File brightway2/proxies/sparse.py

+# -*- coding: utf-8 -*
+import numpy as np
+import scipy.sparse
+import unittest
+from . import ArrayProxy
+
+
+class SparseMatrixProxy(ArrayProxy):
+    """
+Provides a dictionary-based interface from database row ids to array indices 
+for sparse matrices. Does not assume a certain sparsity structure.
+    """
+    def __init__(self, data, row_dict, col_dict, *args, **kwargs):
+        self.row_dict = row_dict
+        self.col_dict = col_dict
+        self.data = data
+        try:
+            self.format = self.data.getformat()
+        except AttributeError:
+            raise TypeError("Must pass a Scipy sparse matrix")
+
+    def __getitem__(self, *args):
+        assert len(args) == 1
+        x = self.translate(args[0][0], "row")
+        y = self.translate(args[0][1], "col")
+
+        if x == slice(None) or y == slice(None):
+            raise NotImplementedError("SparseMatrixProxy doesn't support " + \
+                "slices; use CompressedSparseMatrixProxy for slices")
+        return self.data.__getitem__((x, y),)
+
+    def __setitem__(self, *args):
+        assert len(args) == 2
+        x = self.translate(args[0][0], "row")
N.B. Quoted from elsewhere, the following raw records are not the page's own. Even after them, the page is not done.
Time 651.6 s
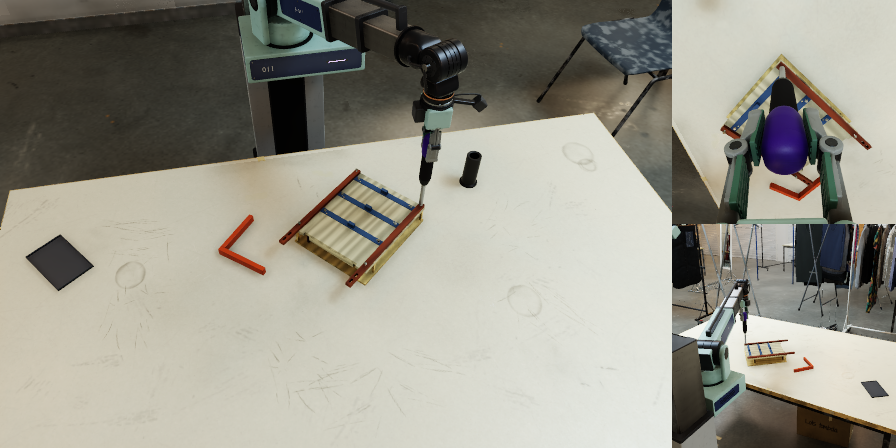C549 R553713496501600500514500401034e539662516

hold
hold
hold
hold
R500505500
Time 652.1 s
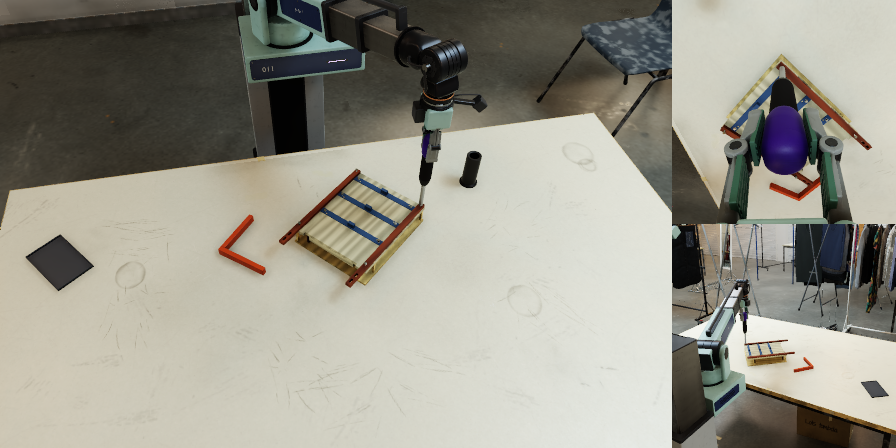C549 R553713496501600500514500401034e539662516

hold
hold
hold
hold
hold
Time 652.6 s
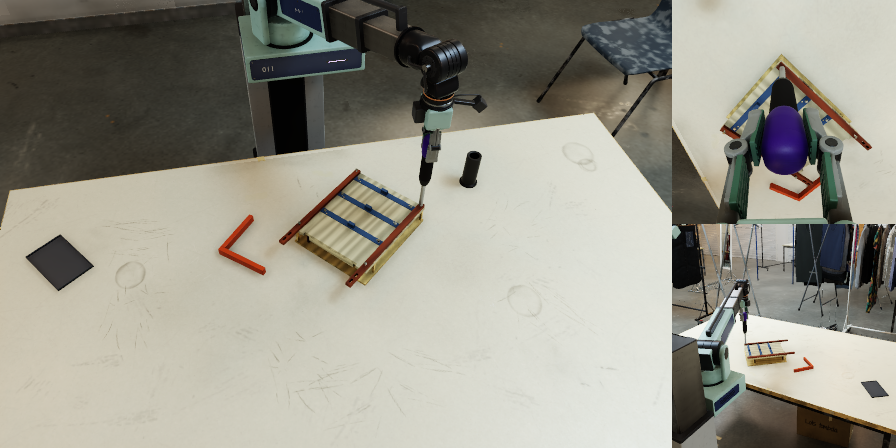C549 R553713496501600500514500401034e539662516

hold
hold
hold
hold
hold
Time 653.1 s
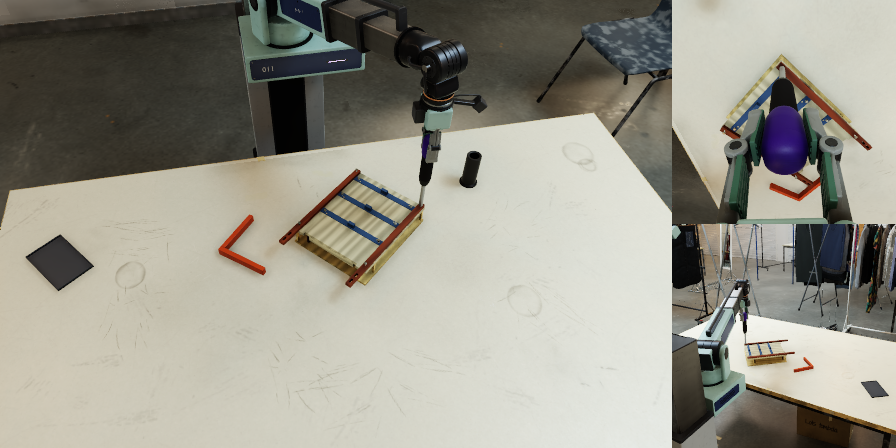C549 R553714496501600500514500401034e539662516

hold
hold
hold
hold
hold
+        y = self.translate(args[0][1], "col")
+
+        if x == slice(None) or y == slice(None):
+            raise NotImplementedError, "SparseMatrixProxy doesn't support " +\
+                "assignment by slice"
+        self.data.__setitem__((x,y), args[1])
+
+    def get_row_as_dict(self, row):
+        raise NotImplementedError, "Use CompressedSparseMatrixProxy for " + \
+            "dictionary matrix slices"
+
+    def get_col_as_dict(self, col):
+        raise NotImplementedError, "Use CompressedSparseMatrixProxy for " + \
+            "dictionary matrix slices"
+
+    def toarray(self):
+        return self.data.toarray()
+
+    def todense(self):
+        return self.data.todense()
+
+    @property
+    def nnz(self):
+        # Used to use getnzmax, but that seems to be missing from newest scipy
+        return self.data.getnnz()
+
+
+class CompressedSparseMatrixProxy(SparseMatrixProxy):
+    """
+Subclass of SparseMatrixProxy for CSR (comma separated row) or CSC (comma 
+separated column) matrices.
+
+This class will create, on demand, the complementary matrix type (e.g. CSC for 
+CSR) for efficient slicing and multiple assignment. If a matrix is changed, a 
+*dirty* flag is set that tells the class to re-create the complementary matrix 
+before accessing its information. All updates to complementary matrices are 
+lazy.
+    """
+
+    __slots__ = ['row_dict', 'col_dict', 'format', 'dirty', '_csr', '_csc']
+
+    def __init__(self, data, row_dict, col_dict, *args, **kwargs):
+        self.row_dict = row_dict
+        self.col_dict = col_dict
+        self.dirty = True
+        # try:
+        self.format = data.getformat()
+        if self.format == "csc":
+            self._csc = data
+        else:
+            self._csr = data.tocsr()
+            self.format = "csr"
+
+    def __getitem__(self, *args):
+        assert len(args) == 1
+        x = self.translate(args[0][0], "row")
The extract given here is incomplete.